8. The satellite spread spectrum tracking and control signal modulation identification method based on adaptive graph generation according to claim 1, characterized in that: Identifying a modulation mode of the spread spectrum measurement and control signal according to the spread spectrum measurement and control signal representation vector includes: The spread spectrum measurement and control signal representation vector is input into a pre-trained two-layer MLP classifier, and the probability distribution of the spread spectrum measurement and control signal corresponding to each type of modulation mode is output through normalization by the Softmax function, and the modulation mode with the largest probability value is determined as the modulation mode of the spread spectrum measurement and control signal.
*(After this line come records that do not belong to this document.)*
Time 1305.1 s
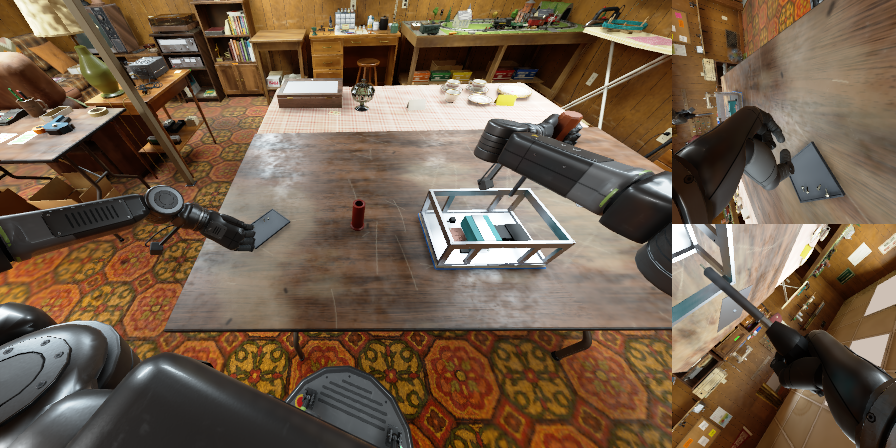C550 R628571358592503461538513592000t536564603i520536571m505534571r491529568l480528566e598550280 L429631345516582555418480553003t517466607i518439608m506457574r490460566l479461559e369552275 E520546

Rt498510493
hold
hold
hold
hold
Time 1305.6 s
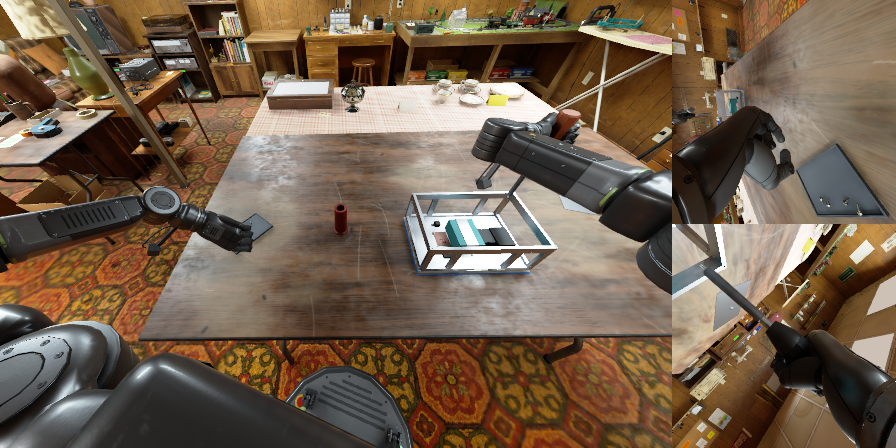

9. A satellite spread spectrum tracking and control signal modulation identification device based on adaptive graph generation, characterized in that: include: Receiving module, used for receiving and pre-processing spread spectrum measurement and control signals; A construction module, used for constructing a graph signal according to the pre-processed spread spectrum measurement and control signal; The graph signal includes a node feature matrix and an adjacency matrix; the nodes in the node feature matrix are sampling points of the pre-processed spread spectrum measurement and control time domain signal, and the adjacency matrix is ​​obtained by mining the correlation characteristics between the I and Q signals of the processed spread spectrum measurement and control signal through complex convolution, and embedding the mined features into the form of an adjacency matrix; a generation module, configured to mine and aggregate local topology information, global topology information, and node feature information of the spread spectrum measurement and control graph signal from the graph signal, and generate a spread spectrum measurement and control signal representation vector based on the mined information; An identification module is used to identify the modulation mode of the spread spectrum measurement and control signal according to the spread spectrum measurement and control signal representation vector.

10. An electronic device, characterized in that: It includes a processor, a communication interface, a memory and a communication bus, wherein the processor, the communication interface and the memory communicate with each other via the communication bus; Memory for storing computer programs; The processor is configured to implement the steps of the satellite spread spectrum tracking and control signal modulation identification method based on adaptive graph generation as described in any one of claims 1 to 7 when executing the computer program stored in the memory.